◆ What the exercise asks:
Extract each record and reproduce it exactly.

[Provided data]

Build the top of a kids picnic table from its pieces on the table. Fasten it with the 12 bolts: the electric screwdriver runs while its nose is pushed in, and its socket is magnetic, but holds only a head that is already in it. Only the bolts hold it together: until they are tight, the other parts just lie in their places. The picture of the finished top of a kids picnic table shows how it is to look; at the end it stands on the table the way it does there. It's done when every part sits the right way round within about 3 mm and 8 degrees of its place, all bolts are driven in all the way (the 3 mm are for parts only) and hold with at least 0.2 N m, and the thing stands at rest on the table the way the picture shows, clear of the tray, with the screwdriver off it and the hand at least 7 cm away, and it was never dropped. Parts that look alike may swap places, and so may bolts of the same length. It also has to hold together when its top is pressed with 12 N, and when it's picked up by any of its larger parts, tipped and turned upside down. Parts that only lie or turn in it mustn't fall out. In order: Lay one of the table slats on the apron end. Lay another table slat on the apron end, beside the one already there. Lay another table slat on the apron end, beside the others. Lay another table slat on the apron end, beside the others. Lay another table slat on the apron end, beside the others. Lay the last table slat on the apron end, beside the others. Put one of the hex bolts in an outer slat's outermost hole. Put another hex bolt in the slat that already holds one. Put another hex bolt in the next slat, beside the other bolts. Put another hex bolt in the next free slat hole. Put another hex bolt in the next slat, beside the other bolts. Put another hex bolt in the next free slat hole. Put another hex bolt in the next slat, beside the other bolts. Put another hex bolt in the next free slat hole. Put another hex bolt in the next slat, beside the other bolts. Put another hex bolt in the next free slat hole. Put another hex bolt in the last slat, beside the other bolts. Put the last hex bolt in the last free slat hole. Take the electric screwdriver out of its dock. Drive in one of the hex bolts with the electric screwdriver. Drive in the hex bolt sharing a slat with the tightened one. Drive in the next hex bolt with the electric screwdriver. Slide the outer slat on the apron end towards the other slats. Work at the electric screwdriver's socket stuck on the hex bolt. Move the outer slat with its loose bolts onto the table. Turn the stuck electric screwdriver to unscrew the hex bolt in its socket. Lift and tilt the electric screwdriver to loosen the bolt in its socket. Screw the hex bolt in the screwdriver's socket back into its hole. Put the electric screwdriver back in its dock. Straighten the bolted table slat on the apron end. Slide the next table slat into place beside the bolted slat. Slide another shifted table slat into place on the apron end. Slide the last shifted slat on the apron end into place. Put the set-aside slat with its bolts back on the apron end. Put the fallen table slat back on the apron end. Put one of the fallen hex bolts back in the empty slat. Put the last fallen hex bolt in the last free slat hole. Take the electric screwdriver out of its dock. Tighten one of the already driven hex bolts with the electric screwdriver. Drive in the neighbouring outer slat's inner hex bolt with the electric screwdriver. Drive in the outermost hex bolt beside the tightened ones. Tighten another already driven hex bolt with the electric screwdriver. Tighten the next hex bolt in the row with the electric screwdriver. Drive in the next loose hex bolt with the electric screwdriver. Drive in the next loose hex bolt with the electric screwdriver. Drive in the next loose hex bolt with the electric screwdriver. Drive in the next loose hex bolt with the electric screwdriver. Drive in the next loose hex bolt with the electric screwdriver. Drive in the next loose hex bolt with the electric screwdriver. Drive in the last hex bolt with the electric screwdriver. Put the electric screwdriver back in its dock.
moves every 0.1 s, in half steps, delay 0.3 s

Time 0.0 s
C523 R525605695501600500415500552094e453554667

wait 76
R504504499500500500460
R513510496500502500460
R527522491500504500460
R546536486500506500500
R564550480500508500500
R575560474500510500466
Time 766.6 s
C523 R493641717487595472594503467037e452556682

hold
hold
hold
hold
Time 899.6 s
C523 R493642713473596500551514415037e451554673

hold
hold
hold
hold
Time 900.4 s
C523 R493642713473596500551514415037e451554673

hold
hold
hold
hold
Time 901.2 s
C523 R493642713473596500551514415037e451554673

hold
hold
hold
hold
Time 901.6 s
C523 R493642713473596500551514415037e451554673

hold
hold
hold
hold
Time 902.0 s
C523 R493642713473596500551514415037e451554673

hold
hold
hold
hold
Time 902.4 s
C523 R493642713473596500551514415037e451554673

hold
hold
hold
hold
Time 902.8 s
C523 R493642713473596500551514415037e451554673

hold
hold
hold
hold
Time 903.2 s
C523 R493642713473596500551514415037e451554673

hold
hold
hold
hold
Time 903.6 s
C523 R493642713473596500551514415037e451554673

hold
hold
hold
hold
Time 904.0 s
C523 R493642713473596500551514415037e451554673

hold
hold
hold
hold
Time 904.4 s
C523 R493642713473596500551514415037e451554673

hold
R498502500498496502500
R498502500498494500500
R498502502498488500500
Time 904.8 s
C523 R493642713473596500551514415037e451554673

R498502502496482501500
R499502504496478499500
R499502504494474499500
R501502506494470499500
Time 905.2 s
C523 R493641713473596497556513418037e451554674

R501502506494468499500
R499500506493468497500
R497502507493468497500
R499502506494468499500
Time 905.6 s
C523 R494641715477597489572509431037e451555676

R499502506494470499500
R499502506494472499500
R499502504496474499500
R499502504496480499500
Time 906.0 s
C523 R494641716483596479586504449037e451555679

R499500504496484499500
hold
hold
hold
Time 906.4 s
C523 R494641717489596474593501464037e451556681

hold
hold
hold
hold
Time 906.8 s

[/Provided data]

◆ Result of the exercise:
Build the top of a kids picnic table from its pieces on the table. Fasten it with the 12 bolts: the electric screwdriver runs while its nose is pushed in, and its socket is magnetic, but holds only a head that is already in it. Only the bolts hold it together: until they are tight, the other parts just lie in their places. The picture of the finished top of a kids picnic table shows how it is to look; at the end it stands on the table the way it does there. It's done when every part sits the right way round within about 3 mm and 8 degrees of its place, all bolts are driven in all the way (the 3 mm are for parts only) and hold with at least 0.2 N m, and the thing stands at rest on the table the way the picture shows, clear of the tray, with the screwdriver off it and the hand at least 7 cm away, and it was never dropped. Parts that look alike may swap places, and so may bolts of the same length. It also has to hold together when its top is pressed with 12 N, and when it's picked up by any of its larger parts, tipped and turned upside down. Parts that only lie or turn in it mustn't fall out. In order: Lay one of the table slats on the apron end. Lay another table slat on the apron end, beside the one already there. Lay another table slat on the apron end, beside the others. Lay another table slat on the apron end, beside the others. Lay another table slat on the apron end, beside the others. Lay the last table slat on the apron end, beside the others. Put one of the hex bolts in an outer slat's outermost hole. Put another hex bolt in the slat that already holds one. Put another hex bolt in the next slat, beside the other bolts. Put another hex bolt in the next free slat hole. Put another hex bolt in the next slat, beside the other bolts. Put another hex bolt in the next free slat hole. Put another hex bolt in the next slat, beside the other bolts. Put another hex bolt in the next free slat hole. Put another hex bolt in the next slat, beside the other bolts. Put another hex bolt in the next free slat hole. Put another hex bolt in the last slat, beside the other bolts. Put the last hex bolt in the last free slat hole. Take the electric screwdriver out of its dock. Drive in one of the hex bolts with the electric screwdriver. Drive in the hex bolt sharing a slat with the tightened one. Drive in the next hex bolt with the electric screwdriver. Slide the outer slat on the apron end towards the other slats. Work at the electric screwdriver's socket stuck on the hex bolt. Move the outer slat with its loose bolts onto the table. Turn the stuck electric screwdriver to unscrew the hex bolt in its socket. Lift and tilt the electric screwdriver to loosen the bolt in its socket. Screw the hex bolt in the screwdriver's socket back into its hole. Put the electric screwdriver back in its dock. Straighten the bolted table slat on the apron end. Slide the next table slat into place beside the bolted slat. Slide another shifted table slat into place on the apron end. Slide the last shifted slat on the apron end into place. Put the set-aside slat with its bolts back on the apron end. Put the fallen table slat back on the apron end. Put one of the fallen hex bolts back in the empty slat. Put the last fallen hex bolt in the last free slat hole. Take the electric screwdriver out of its dock. Tighten one of the already driven hex bolts with the electric screwdriver. Drive in the neighbouring outer slat's inner hex bolt with the electric screwdriver. Drive in the outermost hex bolt beside the tightened ones. Tighten another already driven hex bolt with the electric screwdriver. Tighten the next hex bolt in the row with the electric screwdriver. Drive in the next loose hex bolt with the electric screwdriver. Drive in the next loose hex bolt with the electric screwdriver. Drive in the next loose hex bolt with the electric screwdriver. Drive in the next loose hex bolt with the electric screwdriver. Drive in the next loose hex bolt with the electric screwdriver. Drive in the next loose hex bolt with the electric screwdriver. Drive in the last hex bolt with the electric screwdriver. Put the electric screwdriver back in its dock.
moves every 0.1 s, in half steps, delay 0.3 s

Time 0.0 s
C523 R525605695501600500415500552094e453554667

wait 76
R504504499500500500460
R513510496500502500460
R527522491500504500460
R546536486500506500500
R564550480500508500500
R575560474500510500466
Time 766.6 s
C523 R493641717487595472594503467037e452556682

hold
hold
hold
hold
Time 899.6 s
C523 R493642713473596500551514415037e451554673

hold
hold
hold
hold
Time 900.4 s
C523 R493642713473596500551514415037e451554673

hold
hold
hold
hold
Time 901.2 s
C523 R493642713473596500551514415037e451554673

hold
hold
hold
hold
Time 901.6 s
C523 R493642713473596500551514415037e451554673

hold
hold
hold
hold
Time 902.0 s
C523 R493642713473596500551514415037e451554673

hold
hold
hold
hold
Time 902.4 s
C523 R493642713473596500551514415037e451554673

hold
hold
hold
hold
Time 902.8 s
C523 R493642713473596500551514415037e451554673

hold
hold
hold
hold
Time 903.2 s
C523 R493642713473596500551514415037e451554673

hold
hold
hold
hold
Time 903.6 s
C523 R493642713473596500551514415037e451554673

hold
hold
hold
hold
Time 904.0 s
C523 R493642713473596500551514415037e451554673

hold
hold
hold
hold
Time 904.4 s
C523 R493642713473596500551514415037e451554673

hold
R498502500498496502500
R498502500498494500500
R498502502498488500500
Time 904.8 s
C523 R493642713473596500551514415037e451554673

R498502502496482501500
R499502504496478499500
R499502504494474499500
R501502506494470499500
Time 905.2 s
C523 R493641713473596497556513418037e451554674

R501502506494468499500
R499500506493468497500
R497502507493468497500
R499502506494468499500
Time 905.6 s
C523 R494641715477597489572509431037e451555676

R499502506494470499500
R499502506494472499500
R499502504496474499500
R499502504496480499500
Time 906.0 s
C523 R494641716483596479586504449037e451555679

R499500504496484499500
hold
hold
hold
Time 906.4 s
C523 R494641717489596474593501464037e451556681

hold
hold
hold
hold
Time 906.8 s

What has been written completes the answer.